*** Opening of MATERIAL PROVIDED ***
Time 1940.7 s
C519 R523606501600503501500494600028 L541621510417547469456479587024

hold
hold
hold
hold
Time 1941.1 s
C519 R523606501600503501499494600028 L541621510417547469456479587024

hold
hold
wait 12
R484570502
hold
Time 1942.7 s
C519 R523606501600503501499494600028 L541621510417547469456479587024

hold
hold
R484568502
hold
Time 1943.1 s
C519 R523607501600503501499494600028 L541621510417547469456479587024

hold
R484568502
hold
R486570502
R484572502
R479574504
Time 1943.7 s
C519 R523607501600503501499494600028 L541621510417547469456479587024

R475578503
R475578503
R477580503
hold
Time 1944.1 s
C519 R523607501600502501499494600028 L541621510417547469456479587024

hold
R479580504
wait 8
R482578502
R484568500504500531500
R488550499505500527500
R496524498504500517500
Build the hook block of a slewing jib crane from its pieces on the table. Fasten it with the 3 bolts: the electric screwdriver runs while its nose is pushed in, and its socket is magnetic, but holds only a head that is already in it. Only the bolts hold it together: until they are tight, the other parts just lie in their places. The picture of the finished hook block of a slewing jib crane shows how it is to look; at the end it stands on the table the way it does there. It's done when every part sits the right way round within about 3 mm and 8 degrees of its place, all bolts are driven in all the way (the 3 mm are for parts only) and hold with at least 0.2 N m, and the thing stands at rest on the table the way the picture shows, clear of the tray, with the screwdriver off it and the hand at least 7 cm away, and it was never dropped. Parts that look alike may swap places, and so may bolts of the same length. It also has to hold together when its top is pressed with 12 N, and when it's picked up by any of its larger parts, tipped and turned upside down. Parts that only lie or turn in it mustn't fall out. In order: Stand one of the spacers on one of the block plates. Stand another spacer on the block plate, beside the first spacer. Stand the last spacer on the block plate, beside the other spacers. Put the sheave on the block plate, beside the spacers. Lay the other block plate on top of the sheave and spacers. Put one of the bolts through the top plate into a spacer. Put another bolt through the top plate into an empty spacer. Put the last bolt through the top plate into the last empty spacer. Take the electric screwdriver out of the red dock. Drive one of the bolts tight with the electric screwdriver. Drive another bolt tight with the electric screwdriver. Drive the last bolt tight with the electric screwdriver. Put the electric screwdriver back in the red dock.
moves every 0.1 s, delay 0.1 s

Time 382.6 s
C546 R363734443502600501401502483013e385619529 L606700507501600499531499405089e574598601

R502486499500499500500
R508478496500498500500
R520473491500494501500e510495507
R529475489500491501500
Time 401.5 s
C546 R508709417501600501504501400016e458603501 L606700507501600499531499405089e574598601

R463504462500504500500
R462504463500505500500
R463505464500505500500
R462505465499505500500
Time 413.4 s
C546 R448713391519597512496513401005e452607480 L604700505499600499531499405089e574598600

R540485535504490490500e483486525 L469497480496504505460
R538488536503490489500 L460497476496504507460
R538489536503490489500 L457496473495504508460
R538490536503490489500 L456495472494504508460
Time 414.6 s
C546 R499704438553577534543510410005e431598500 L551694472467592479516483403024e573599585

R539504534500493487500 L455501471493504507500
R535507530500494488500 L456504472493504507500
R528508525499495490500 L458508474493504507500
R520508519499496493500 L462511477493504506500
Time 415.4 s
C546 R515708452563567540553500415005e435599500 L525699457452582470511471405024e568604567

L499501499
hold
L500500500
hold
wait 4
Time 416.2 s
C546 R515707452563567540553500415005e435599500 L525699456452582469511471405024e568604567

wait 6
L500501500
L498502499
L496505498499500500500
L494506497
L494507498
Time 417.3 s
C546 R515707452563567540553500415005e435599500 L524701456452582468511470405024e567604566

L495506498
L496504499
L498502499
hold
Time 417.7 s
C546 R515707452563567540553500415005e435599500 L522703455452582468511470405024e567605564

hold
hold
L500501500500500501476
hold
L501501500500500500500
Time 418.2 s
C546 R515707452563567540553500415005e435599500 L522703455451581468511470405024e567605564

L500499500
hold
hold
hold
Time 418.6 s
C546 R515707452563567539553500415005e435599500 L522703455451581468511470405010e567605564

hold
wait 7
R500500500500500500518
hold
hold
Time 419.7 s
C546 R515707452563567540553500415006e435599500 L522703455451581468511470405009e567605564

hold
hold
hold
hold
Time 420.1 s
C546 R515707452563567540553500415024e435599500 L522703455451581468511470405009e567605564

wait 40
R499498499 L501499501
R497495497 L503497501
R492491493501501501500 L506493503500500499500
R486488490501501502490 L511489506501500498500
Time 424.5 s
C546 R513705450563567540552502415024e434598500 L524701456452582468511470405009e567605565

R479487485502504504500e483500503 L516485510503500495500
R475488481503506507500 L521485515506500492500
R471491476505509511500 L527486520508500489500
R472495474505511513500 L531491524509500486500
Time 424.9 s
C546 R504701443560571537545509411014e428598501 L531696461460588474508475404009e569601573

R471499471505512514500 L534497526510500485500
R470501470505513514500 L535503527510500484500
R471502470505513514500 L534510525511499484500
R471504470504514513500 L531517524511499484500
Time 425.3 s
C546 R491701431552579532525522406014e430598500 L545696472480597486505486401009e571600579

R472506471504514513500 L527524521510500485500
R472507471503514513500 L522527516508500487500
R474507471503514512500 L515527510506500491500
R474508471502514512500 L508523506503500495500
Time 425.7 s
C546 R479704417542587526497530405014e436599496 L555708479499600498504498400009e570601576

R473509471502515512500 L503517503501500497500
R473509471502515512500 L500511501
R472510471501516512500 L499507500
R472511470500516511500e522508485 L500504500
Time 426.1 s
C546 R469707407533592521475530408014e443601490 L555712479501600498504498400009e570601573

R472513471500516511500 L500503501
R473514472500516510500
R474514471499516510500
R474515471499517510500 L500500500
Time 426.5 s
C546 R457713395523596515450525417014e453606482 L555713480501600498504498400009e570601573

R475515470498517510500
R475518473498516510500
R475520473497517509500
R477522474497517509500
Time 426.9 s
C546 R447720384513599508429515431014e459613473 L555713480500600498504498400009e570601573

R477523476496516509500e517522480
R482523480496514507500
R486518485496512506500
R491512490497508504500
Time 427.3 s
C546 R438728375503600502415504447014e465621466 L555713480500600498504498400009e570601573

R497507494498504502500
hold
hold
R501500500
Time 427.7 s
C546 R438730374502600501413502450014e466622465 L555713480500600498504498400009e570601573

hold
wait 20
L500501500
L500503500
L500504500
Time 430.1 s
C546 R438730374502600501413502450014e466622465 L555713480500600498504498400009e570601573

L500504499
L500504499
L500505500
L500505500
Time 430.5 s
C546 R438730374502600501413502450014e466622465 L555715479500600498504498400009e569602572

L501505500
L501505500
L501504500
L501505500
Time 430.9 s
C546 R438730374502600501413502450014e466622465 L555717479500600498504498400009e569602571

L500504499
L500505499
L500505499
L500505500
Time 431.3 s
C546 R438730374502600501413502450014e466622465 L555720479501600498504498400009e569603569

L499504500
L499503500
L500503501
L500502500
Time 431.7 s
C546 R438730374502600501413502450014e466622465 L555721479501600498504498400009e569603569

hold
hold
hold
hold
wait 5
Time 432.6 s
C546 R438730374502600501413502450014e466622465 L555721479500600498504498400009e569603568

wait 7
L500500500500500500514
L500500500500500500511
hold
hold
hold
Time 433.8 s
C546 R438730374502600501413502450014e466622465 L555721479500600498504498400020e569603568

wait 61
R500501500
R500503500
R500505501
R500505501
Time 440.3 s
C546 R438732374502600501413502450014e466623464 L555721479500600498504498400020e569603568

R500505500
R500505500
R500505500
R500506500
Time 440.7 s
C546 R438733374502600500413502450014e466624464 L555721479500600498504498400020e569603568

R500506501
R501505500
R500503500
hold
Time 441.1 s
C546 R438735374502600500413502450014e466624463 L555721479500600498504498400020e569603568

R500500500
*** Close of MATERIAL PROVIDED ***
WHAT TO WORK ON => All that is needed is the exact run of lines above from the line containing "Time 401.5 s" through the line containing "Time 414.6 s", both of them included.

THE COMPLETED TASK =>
Time 401.5 s
C546 R508709417501600501504501400016e458603501 L606700507501600499531499405089e574598601

R463504462500504500500
R462504463500505500500
R463505464500505500500
R462505465499505500500
Time 413.4 s
C546 R448713391519597512496513401005e452607480 L604700505499600499531499405089e574598600

R540485535504490490500e483486525 L469497480496504505460
R538488536503490489500 L460497476496504507460
R538489536503490489500 L457496473495504508460
R538490536503490489500 L456495472494504508460
Time 414.6 s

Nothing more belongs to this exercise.